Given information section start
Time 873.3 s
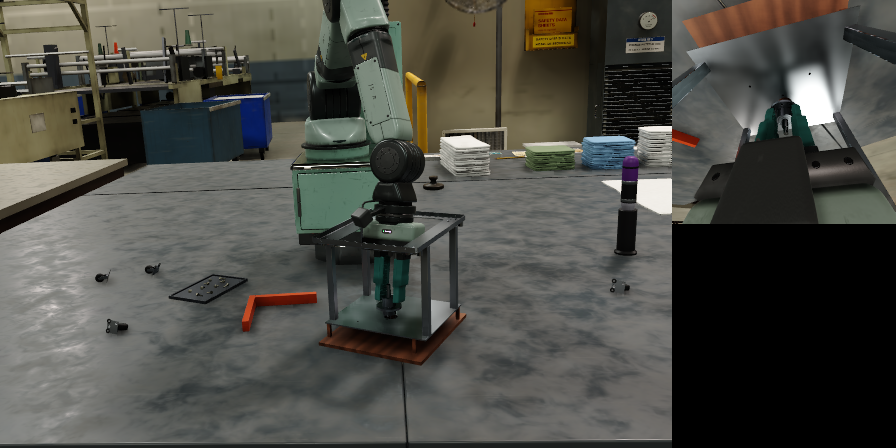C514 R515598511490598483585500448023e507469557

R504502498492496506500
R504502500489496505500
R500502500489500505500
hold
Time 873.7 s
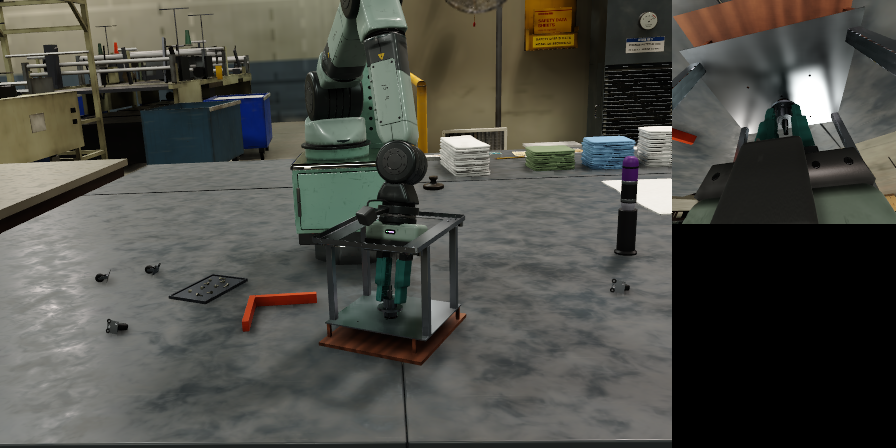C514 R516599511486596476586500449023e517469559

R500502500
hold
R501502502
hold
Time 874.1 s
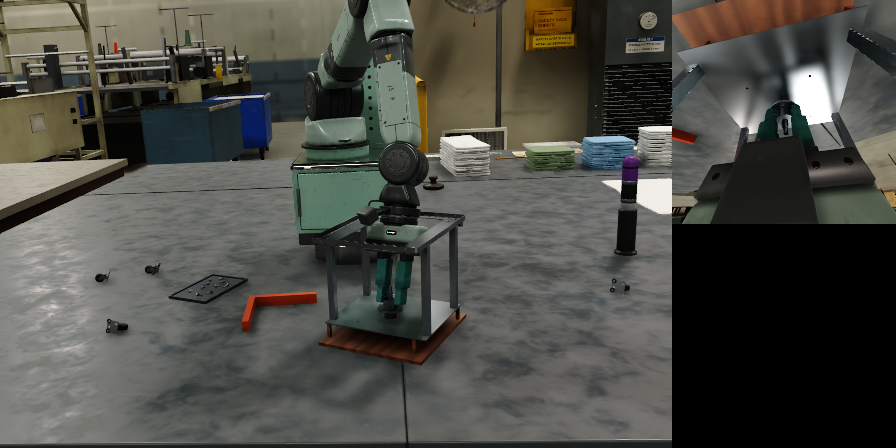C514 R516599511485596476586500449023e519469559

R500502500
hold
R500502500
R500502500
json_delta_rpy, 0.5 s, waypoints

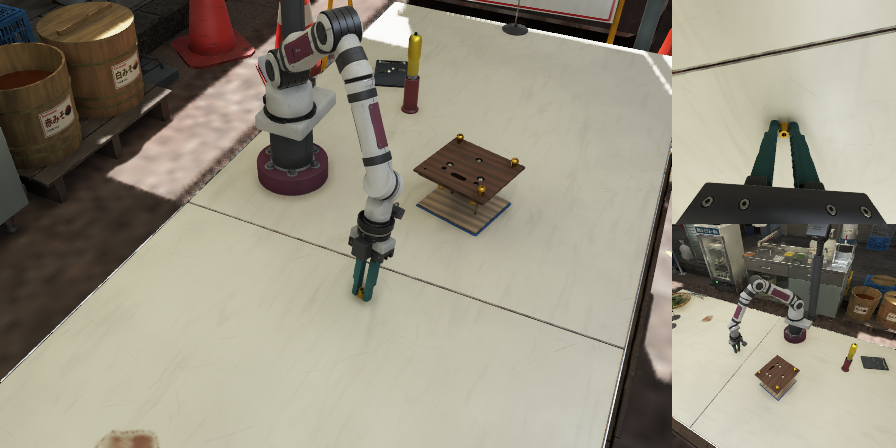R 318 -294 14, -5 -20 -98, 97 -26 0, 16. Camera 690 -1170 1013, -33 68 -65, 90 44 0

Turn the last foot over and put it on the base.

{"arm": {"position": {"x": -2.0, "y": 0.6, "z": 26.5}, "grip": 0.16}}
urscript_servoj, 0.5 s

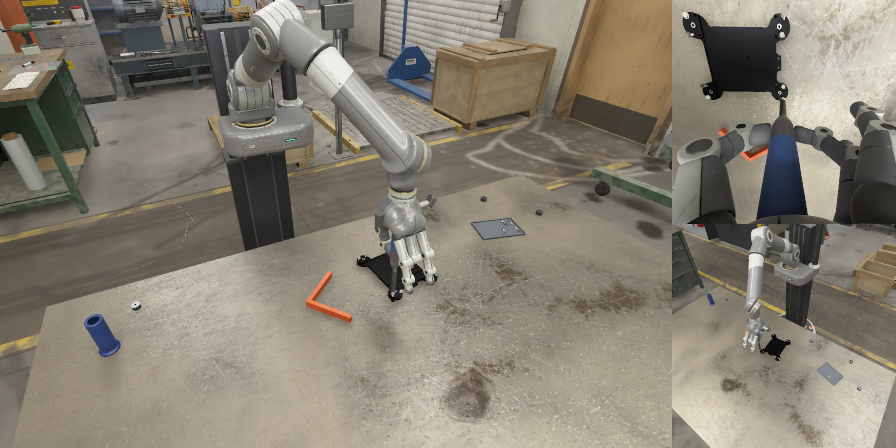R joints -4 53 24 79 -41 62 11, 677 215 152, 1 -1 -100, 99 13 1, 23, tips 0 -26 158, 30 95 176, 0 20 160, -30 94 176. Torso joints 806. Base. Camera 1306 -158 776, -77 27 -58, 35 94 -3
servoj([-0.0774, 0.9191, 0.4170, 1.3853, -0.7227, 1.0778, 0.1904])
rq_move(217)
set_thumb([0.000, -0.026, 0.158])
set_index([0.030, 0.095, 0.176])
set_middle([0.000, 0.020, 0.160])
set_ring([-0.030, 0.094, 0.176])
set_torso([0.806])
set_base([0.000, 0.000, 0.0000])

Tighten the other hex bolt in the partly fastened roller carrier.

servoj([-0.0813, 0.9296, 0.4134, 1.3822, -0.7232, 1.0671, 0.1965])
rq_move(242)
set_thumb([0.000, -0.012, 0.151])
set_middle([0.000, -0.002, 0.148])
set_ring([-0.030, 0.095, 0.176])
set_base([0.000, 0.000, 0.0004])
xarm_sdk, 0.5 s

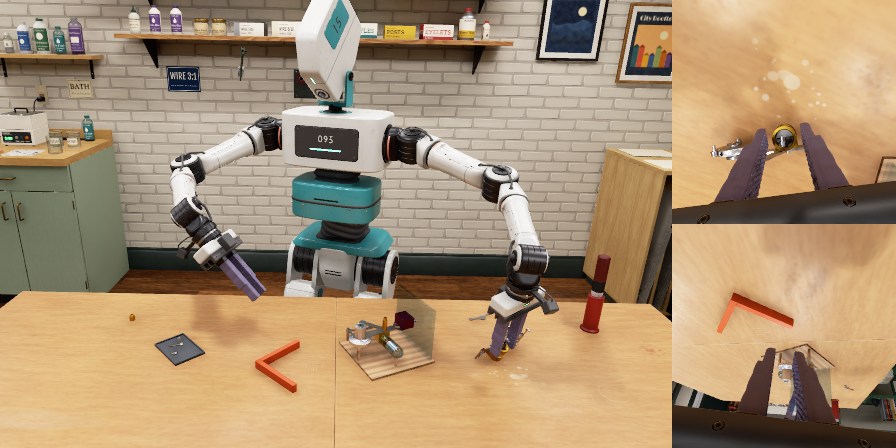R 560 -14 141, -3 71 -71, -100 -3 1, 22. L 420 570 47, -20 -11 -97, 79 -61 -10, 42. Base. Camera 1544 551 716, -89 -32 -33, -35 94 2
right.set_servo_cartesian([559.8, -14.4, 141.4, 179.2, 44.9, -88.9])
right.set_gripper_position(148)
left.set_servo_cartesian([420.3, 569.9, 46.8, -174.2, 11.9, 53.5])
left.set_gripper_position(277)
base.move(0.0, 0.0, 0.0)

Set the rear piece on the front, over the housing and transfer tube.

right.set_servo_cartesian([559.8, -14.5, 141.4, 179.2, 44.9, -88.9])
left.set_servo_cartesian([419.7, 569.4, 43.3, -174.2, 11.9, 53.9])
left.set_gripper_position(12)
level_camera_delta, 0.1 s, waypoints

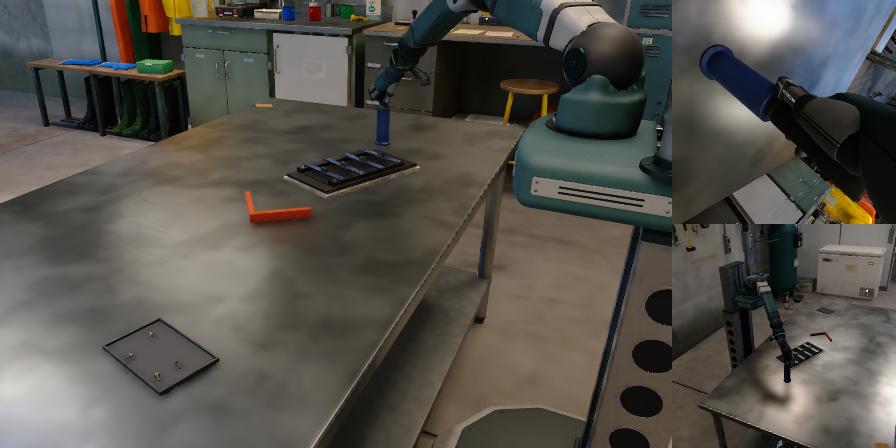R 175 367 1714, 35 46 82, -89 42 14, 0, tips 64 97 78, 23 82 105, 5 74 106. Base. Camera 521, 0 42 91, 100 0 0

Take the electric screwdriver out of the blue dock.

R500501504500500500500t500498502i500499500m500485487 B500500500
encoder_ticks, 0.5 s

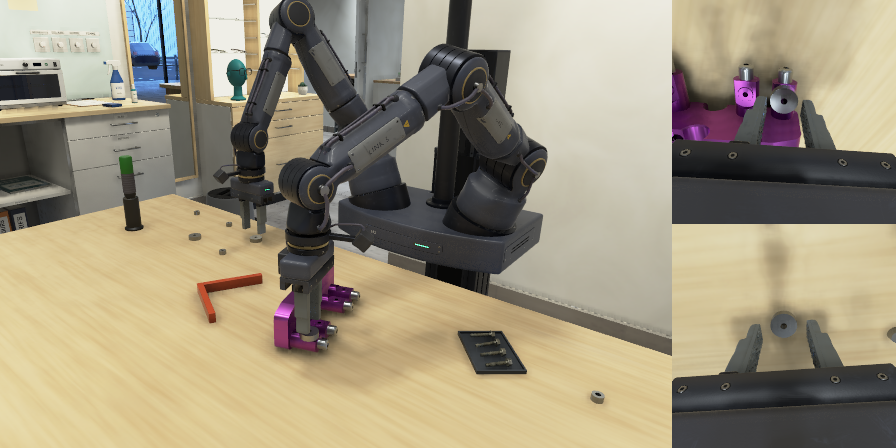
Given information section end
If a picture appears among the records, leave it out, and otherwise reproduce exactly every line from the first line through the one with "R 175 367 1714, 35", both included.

Time 873.3 s
C514 R515598511490598483585500448023e507469557

R504502498492496506500
R504502500489496505500
R500502500489500505500
hold
Time 873.7 s
C514 R516599511486596476586500449023e517469559

R500502500
hold
R501502502
hold
Time 874.1 s
C514 R516599511485596476586500449023e519469559

R500502500
hold
R500502500
R500502500
json_delta_rpy, 0.5 s, waypoints

R 318 -294 14, -5 -20 -98, 97 -26 0, 16. Camera 690 -1170 1013, -33 68 -65, 90 44 0

Turn the last foot over and put it on the base.

{"arm": {"position": {"x": -2.0, "y": 0.6, "z": 26.5}, "grip": 0.16}}
urscript_servoj, 0.5 s

R joints -4 53 24 79 -41 62 11, 677 215 152, 1 -1 -100, 99 13 1, 23, tips 0 -26 158, 30 95 176, 0 20 160, -30 94 176. Torso joints 806. Base. Camera 1306 -158 776, -77 27 -58, 35 94 -3
servoj([-0.0774, 0.9191, 0.4170, 1.3853, -0.7227, 1.0778, 0.1904])
rq_move(217)
set_thumb([0.000, -0.026, 0.158])
set_index([0.030, 0.095, 0.176])
set_middle([0.000, 0.020, 0.160])
set_ring([-0.030, 0.094, 0.176])
set_torso([0.806])
set_base([0.000, 0.000, 0.0000])

Tighten the other hex bolt in the partly fastened roller carrier.

servoj([-0.0813, 0.9296, 0.4134, 1.3822, -0.7232, 1.0671, 0.1965])
rq_move(242)
set_thumb([0.000, -0.012, 0.151])
set_middle([0.000, -0.002, 0.148])
set_ring([-0.030, 0.095, 0.176])
set_base([0.000, 0.000, 0.0004])
xarm_sdk, 0.5 s

R 560 -14 141, -3 71 -71, -100 -3 1, 22. L 420 570 47, -20 -11 -97, 79 -61 -10, 42. Base. Camera 1544 551 716, -89 -32 -33, -35 94 2
right.set_servo_cartesian([559.8, -14.4, 141.4, 179.2, 44.9, -88.9])
right.set_gripper_position(148)
left.set_servo_cartesian([420.3, 569.9, 46.8, -174.2, 11.9, 53.5])
left.set_gripper_position(277)
base.move(0.0, 0.0, 0.0)

Set the rear piece on the front, over the housing and transfer tube.

right.set_servo_cartesian([559.8, -14.5, 141.4, 179.2, 44.9, -88.9])
left.set_servo_cartesian([419.7, 569.4, 43.3, -174.2, 11.9, 53.9])
left.set_gripper_position(12)
level_camera_delta, 0.1 s, waypoints

R 175 367 1714, 35 46 82, -89 42 14, 0, tips 64 97 78, 23 82 105, 5 74 106. Base. Camera 521, 0 42 91, 100 0 0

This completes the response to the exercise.